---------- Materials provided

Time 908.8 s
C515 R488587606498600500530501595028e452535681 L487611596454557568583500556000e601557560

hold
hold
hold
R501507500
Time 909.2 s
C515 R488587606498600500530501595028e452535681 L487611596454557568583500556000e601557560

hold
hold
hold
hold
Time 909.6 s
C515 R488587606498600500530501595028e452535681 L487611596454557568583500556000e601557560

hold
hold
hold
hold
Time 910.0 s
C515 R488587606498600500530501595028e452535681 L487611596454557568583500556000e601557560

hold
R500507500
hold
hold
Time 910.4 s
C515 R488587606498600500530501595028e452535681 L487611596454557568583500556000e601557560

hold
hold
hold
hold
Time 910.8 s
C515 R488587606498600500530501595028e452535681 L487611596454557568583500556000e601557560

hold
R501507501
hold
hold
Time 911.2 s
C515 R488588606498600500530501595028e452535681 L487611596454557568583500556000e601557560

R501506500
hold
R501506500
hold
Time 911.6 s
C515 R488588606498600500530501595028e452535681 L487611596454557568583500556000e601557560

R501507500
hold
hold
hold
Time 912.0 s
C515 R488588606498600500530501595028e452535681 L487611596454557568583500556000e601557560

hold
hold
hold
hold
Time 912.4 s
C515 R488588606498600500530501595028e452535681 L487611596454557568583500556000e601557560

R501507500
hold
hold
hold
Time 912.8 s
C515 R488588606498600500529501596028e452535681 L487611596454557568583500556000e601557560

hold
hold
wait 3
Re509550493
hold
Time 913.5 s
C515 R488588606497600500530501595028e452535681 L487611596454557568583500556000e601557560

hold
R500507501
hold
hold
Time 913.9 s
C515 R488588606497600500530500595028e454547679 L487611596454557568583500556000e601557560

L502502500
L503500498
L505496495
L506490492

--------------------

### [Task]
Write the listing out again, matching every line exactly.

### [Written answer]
Time 908.8 s
C515 R488587606498600500530501595028e452535681 L487611596454557568583500556000e601557560

hold
hold
hold
R501507500
Time 909.2 s
C515 R488587606498600500530501595028e452535681 L487611596454557568583500556000e601557560

hold
hold
hold
hold
Time 909.6 s
C515 R488587606498600500530501595028e452535681 L487611596454557568583500556000e601557560

hold
hold
hold
hold
Time 910.0 s
C515 R488587606498600500530501595028e452535681 L487611596454557568583500556000e601557560

hold
R500507500
hold
hold
Time 910.4 s
C515 R488587606498600500530501595028e452535681 L487611596454557568583500556000e601557560

hold
hold
hold
hold
Time 910.8 s
C515 R488587606498600500530501595028e452535681 L487611596454557568583500556000e601557560

hold
R501507501
hold
hold
Time 911.2 s
C515 R488588606498600500530501595028e452535681 L487611596454557568583500556000e601557560

R501506500
hold
R501506500
hold
Time 911.6 s
C515 R488588606498600500530501595028e452535681 L487611596454557568583500556000e601557560

R501507500
hold
hold
hold
Time 912.0 s
C515 R488588606498600500530501595028e452535681 L487611596454557568583500556000e601557560

hold
hold
hold
hold
Time 912.4 s
C515 R488588606498600500530501595028e452535681 L487611596454557568583500556000e601557560

R501507500
hold
hold
hold
Time 912.8 s
C515 R488588606498600500529501596028e452535681 L487611596454557568583500556000e601557560

hold
hold
wait 3
Re509550493
hold
Time 913.5 s
C515 R488588606497600500530501595028e452535681 L487611596454557568583500556000e601557560

hold
R500507501
hold
hold
Time 913.9 s
C515 R488588606497600500530500595028e454547679 L487611596454557568583500556000e601557560

L502502500
L503500498
L505496495
L506490492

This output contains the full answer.